Так прошли тяжелые два года в жалких ссорах между собой мелких партий и политических сект, пока наконец не явилась «Молодая Италия». Между падением карбонаризма и «Молодой Италией» появляется одна личность блестящая и сильная – Чиро Менотти, готовый дать новый толчок замиравшему, или по крайней мере начинавшему разлагаться, итальянскому движению. Менотти для нас все еще загадочная личность. Он едва успел промелькнуть на поприще общественной деятельности и умер на виселице. Короткой карьеры его было достаточно ему для того, чтобы возбудить самые богатые надежды в своих соотечественниках, чтобы сделать надолго дорогой для них его память. Но он не успел даже «объяснить себя» – сделать доступным всем то, за что сам он сложил свою умную голову…
Стихотворение Джусти «Сапог» появилось в то время, когда мысль итальянского единства, хотя встреченная живым сочувствием всех сословий и классов, еще далеко не всеми была понята, по крайней мере, в тесной связи своей с коренными вопросами существования каждого гражданина. Еще довольно молодым человеком, – таким, одним словом, каким он был, когда писал свой «Бал» и обличительные сатиры, – Джусти принимал весьма отдаленное, правда, и какое-то косвенное, участие в восстании Романий. Чем именно ограничивалось это участие в последнем заговоре умиравшего карбонаризма, я не могу сказать с точностью; мне не удалось достать никаких подробных сведений об этом событии из жизни разбираемого мной поэта. По всей вероятности, участие это было более пассивное; по крайней мере, оно не навлекло на него даже гонений со стороны подозрительной велико-герцогской полиции…
Джусти вообще не был и от природы заговорщиком. Впечатлительный и раздражительный до крайности, он мало внушал к себе доверия даже в людях, знавших близко и его самого, и честность его мнений, и искреннюю его привязанность к своим убеждениям и общему делу. Но Джусти был трус, подозрителен, как тосканский контадин и как мужики всех стран мира. Эта странная непоследовательность – удел весьма многих писателей и поэтов, людей мысли и созерцательности более, чем действия. Многое можно бы было сказать по этому поводу и не столько в оправдание самого Джусти, сколько вообще человека. Но я также мало склонен оправдывать его, как и обвинять за что бы то ни было. Мне не по душе становиться на точку зрения исправительной полиции по отношению к человеку, умершему больше десяти лет тому назад, и я вовсе не считаю это обязанностью биографа. Мы, и в самых судейских процессах в
Предоставляя это похвальное занятие тем, кому оно придется по душе, я возвращаюсь к Джусти…

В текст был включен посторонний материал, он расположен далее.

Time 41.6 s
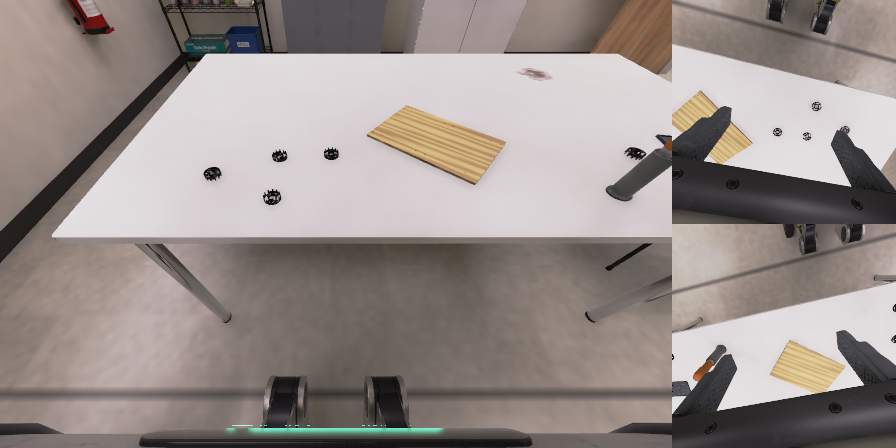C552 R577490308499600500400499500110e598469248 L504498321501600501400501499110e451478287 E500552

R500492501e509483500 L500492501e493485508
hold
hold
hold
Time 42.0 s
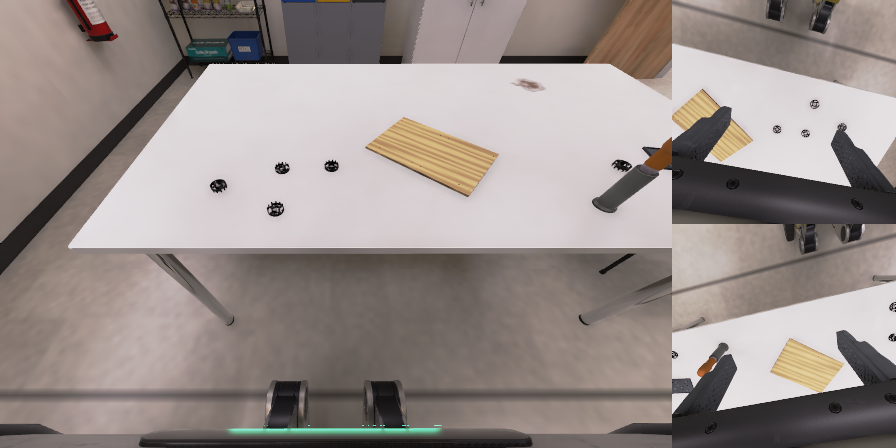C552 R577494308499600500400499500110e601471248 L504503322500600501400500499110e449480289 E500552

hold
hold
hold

«Ты мне напоминаешь Самсона, – говорил нашему поэту Гверрацци, – но такого Самсона, который, разрушая храмину над филистимлянами, сам дрожит от страха, чтобы осколки штукатурки не разбили ему нос».
Характеристика эта до крайности верная. Джусти всю свою жизнь дрожал перед сбирами и полициантами, которых беспощадно клеймил в своих стихах. Можно бы от души пожелать, чтобы этой черты не было в характере самого народного из итальянских поэтов. Но с другой стороны, если бы в Джусти не было этой, весьма несимпатической для современного человека, трусости, контадинского себялюбия и т. п., не было бы, может быть, в нем много того, что именно и делает его личность дорогой итальянцам, – не было бы и самого Джусти. Будем же брать живое лицо таким, как оно есть, не подгоняя его под заранее придуманные и заготовленные на всякий случай рамки совершенства… Гёте еще гораздо прежде меня заметил, что добродетели и недостатки наши растут на одном стебле…
Благодаря, может быть, этой самой черте, во всем Джусти так много простодушной наивности, что сам Леопольд II, послуживший предметом не одному из обличительных стихотворений, щадил его.
Поэт, однако же, не делал ровно ничего, чтобы заслужить покровительство высокопоставленных меценатов. Покровительство ограничивалось чисто отрицательными поступками: Джусти не преследовали, не сажали в тюрьму, чему отчасти способствовало и то, что он умел всегда вовремя укрыться от невзгоды в своей родной деревушке…
Участье, принятое им в романском восстании, как ни было оно пассивно и неприметно, имело для самого поэта весьма благие последствия. Оно сблизило его с людьми, если и уступавшими ему в талантливости натуры, то более сильными, чем он, систематическим развитием мысли, практическим знакомством с делом и жизнью. Между новыми его друзьями были люди, в свою очередь скоро добившиеся весьма лестной известности на разных поприщах: Монтанелли, Гверрацци занимали между ними первое место. Благодаря им, он скоро вышел из-под влияния братьев d’Azeglio, дилетантов по всем родам политической и художественной деятельности, и тому подобных.